After six months, I run 7 active workflows. They save me roughly 12 hours per week combined. My total cost is $14/month (Make.com Core plan + Claude API usage). The ROI is absurd — even if each hour I save is worth just $25, that’s $300/month of value for $14 in costs. And honestly? The hours I save are worth more than $25 because they’re the high-friction, soul-draining tasks that used to make me procrastinate on everything else.
If you’re running a solo business and haven’t built a single no-code AI workflow yet, start this weekend. Pick the task you hate most, build a workflow for it, and watch your week change. You’ll wonder why you waited so long.
Frequently Asked Questions
What is a no-code AI workflow?
A no-code AI workflow is an automated sequence of steps that combines traditional automation (connecting apps, triggering actions) with AI intelligence (writing, analyzing, deciding).
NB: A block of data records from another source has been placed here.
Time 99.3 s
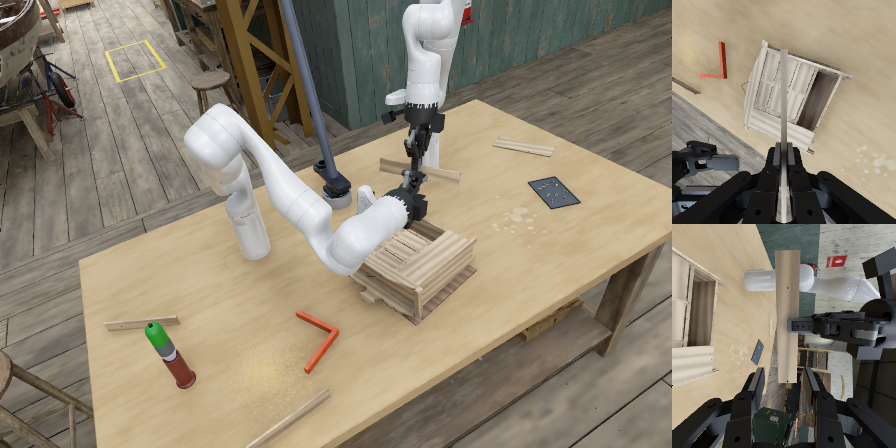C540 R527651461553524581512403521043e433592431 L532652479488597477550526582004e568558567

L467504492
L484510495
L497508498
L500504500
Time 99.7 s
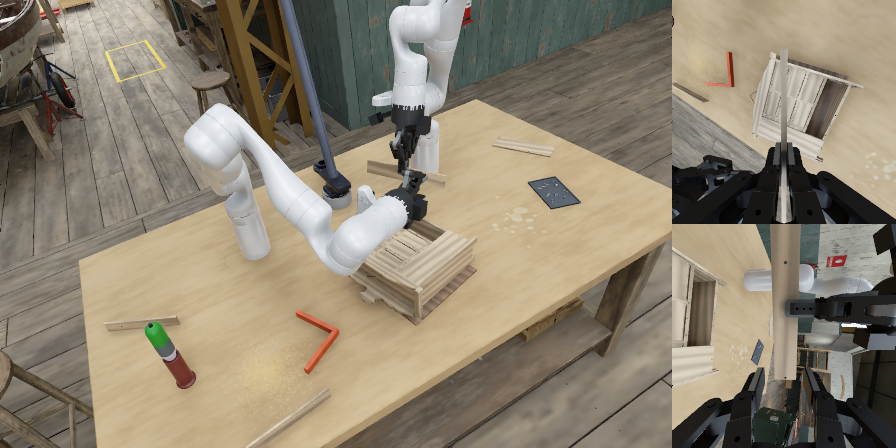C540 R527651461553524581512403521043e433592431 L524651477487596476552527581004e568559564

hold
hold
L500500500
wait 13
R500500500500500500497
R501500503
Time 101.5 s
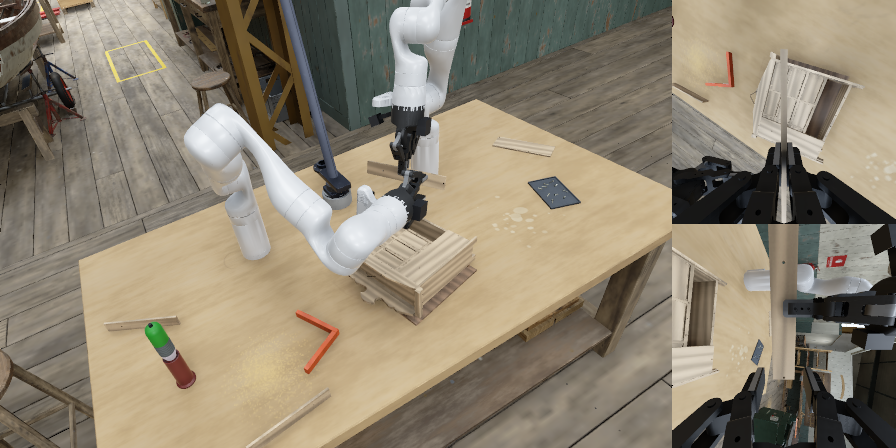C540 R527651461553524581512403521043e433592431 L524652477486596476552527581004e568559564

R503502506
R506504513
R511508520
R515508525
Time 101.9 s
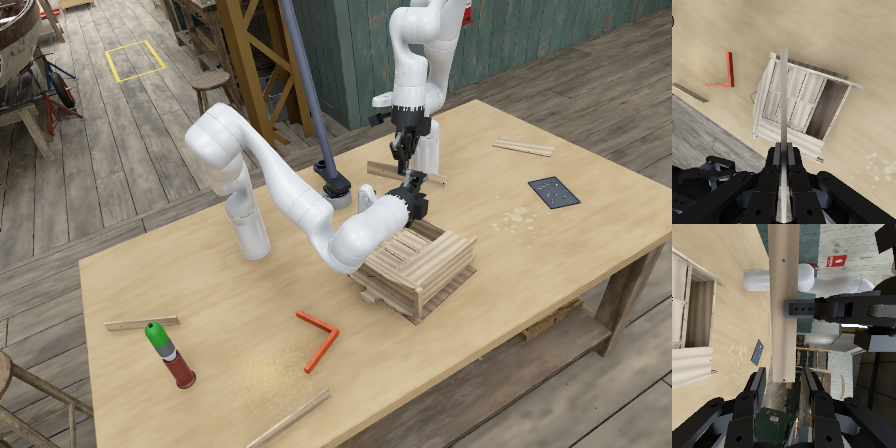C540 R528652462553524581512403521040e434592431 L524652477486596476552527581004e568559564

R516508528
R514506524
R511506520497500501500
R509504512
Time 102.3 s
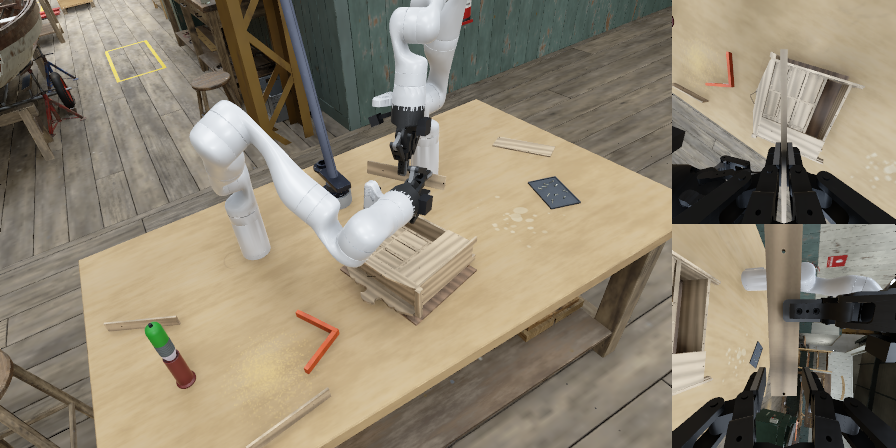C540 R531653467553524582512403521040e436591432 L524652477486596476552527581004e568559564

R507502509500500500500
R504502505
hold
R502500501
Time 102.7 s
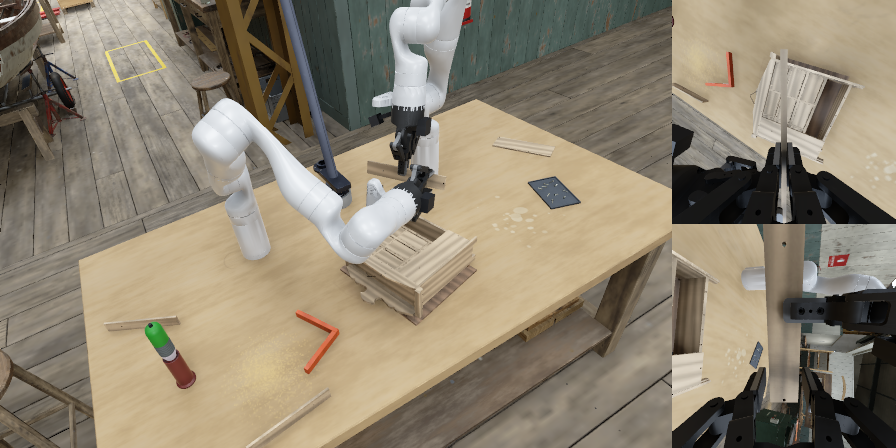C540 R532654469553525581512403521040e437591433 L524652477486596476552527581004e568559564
It’s built using visual tools like Make.com or Zapier — no programming required. The AI component, powered by tools like Claude or ChatGPT, adds reasoning and content generation to otherwise simple rule-based automations.
Do I need technical skills to build workflows with Make.com?
No. Make.com uses a visual drag-and-drop builder where you connect modules on a canvas. If you can use a spreadsheet or a simple form builder, you can use Make.com. The only slightly technical part is setting up the Claude API connection, which involves copying an API key and pasting a URL — a one-time step that takes about 10 minutes with a tutorial.
How much does it cost to run no-code AI workflows?
Make.com’s free tier includes 1,000 operations per month — enough for testing. The Core plan at $9/month covers most solo businesses. Claude API costs are usage-based, typically $2-5/month for the volumes most solopreneurs run. Total cost for a complete no-code AI workflow setup: about $11-14/month.
Is Make.com better than Zapier for AI workflows?
For most solo founders, yes. Make.com offers more visual control over complex workflows, better pricing for high-volume automations, and more flexibility with HTTP modules for API calls. Zapier is slightly easier for very simple workflows (2-3 steps), but Make.com scales better as your automations grow more complex. Both support AI integrations through API calls.